Nismah’s case illustrates the limited medical treatment available in the Gaza Strip to treat cancer. Each month about 10% of referrals are patients suffering from cancer. Most have to leave Gaza to obtain the necessary treatment.

The health system in Gaza is unable to provide radiation therapy, one of the main methods used to treat cancer. Israel restricts importation of the necessary material to Gaza, some of which is radioactive. Drugs for chemotherapy, the other main cancer treatment, are often out of stock. They are very expensive and not part of the essential drugs list, therefore, they are not regularly provided by the MoH in Ramallah. Furthermore, Israeli restrictions on the movement of people out of Gaza curtail opportunities for medical staff to receive training in specialized fields such as oncology.

Augusta Victoria Hospital in East Jerusalem offers the most advanced care for cancer patients in occupied Palestinian territory. Access to East Jerusalem is, therefore, of utmost importance.

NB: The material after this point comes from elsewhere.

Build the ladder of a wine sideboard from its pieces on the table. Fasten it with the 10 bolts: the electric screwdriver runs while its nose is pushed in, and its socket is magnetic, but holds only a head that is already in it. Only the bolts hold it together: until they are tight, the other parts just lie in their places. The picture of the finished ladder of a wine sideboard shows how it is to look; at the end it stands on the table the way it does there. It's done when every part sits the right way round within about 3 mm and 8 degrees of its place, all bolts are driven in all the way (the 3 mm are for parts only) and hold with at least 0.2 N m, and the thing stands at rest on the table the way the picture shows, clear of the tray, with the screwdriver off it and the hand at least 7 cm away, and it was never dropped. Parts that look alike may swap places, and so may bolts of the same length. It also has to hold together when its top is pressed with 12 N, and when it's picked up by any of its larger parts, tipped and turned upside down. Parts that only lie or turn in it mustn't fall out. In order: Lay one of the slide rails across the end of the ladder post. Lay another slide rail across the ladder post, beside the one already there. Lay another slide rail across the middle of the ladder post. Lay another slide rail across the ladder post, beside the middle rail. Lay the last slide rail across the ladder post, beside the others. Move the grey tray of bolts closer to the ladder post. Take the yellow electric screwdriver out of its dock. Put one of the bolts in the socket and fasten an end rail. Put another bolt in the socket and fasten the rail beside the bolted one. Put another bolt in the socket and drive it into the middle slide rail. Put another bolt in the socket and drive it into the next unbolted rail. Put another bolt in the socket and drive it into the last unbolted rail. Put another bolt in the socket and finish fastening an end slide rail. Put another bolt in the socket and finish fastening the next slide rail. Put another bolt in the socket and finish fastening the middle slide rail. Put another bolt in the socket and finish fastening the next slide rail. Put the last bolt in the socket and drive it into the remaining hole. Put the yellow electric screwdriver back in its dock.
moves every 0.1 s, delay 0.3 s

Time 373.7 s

Cancer patients referred outside of Gaza are also treated at hospitals in Israel and sometimes in Jordan.

Annex 1: Historic data

1 These figures include referrals to NGO and private hospitals inside Gaza because for technical reasons it is not currently possible to provide a separate breakdown for patients who have to leave the Gaza Strip.
2 The discrepancy between the number of permits approved (744 for October 2010) and the number of patients who crossed in this same month (709), is due to the fact that patients who have their permit approved at the end of one month might only cross the following month.
3 The percentage rates for patients called for an interview with GSS are calculated from the total number of permit applications submitted.